Samantha is an internationally recognised researcher with over 30 peer-reviewed publications (including in journals such as Social Science and Medicine, Lancet Public Health, BMJ Global health, and Sociology of Health and Illness). She has given policy advice to various governments and international bodies, and frequently appears on media discussing public health issues.
Her research currently focuses on public attitudes and decisions on vaccination, particularly in relation to pro-vaccination behaviours and vaccine acceptance.
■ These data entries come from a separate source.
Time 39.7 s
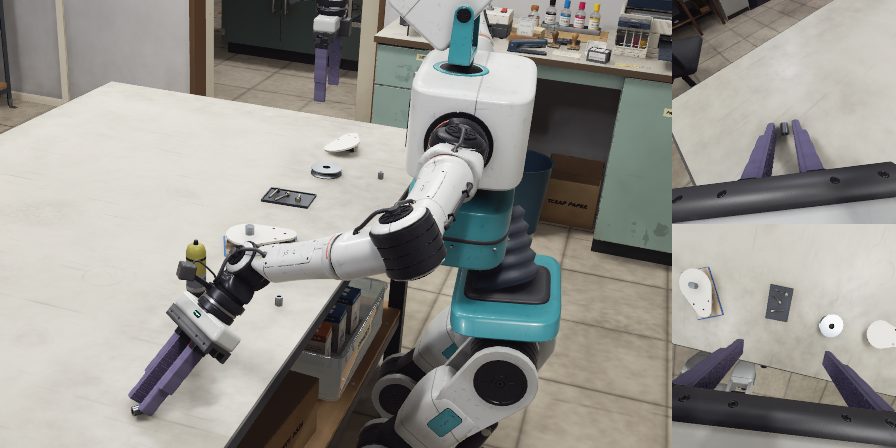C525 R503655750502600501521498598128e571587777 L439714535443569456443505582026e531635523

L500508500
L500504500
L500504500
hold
Prior, she worked on the study of neglect in attention on public health issues, summarised in her book Attention and Responsibility in Global Health: The Currency of Neglect, for which she conducted field work in Brazil and China.
She primarily draws on Science and Technology Studies, Medical Anthropology, Public Policy, and Political Economy in her work. Samantha holds a PhD from UCL (University College London) and has held visiting positions at the Harvard Kennedy School of Government and the Brocher Foundation in Geneva.
Sam Martin is an experienced Digital Sociologist and Digital Analyst with 10 years of expertise in using creative digital methods to analyse Big Social Data and Big Qualitative Data in the fields of digital epidemiology and digital global health.
She is research consultant and digital analytics lead at the Ethox Centre, based in the Big Data Institute at Oxford University, as well as the Oxford Vaccine Group – where she works with an international team of academics on Vaccine Hesitancy amongst healthcare workers, the world of Digital Misinformation, Disinformation and Revelatory Fakes.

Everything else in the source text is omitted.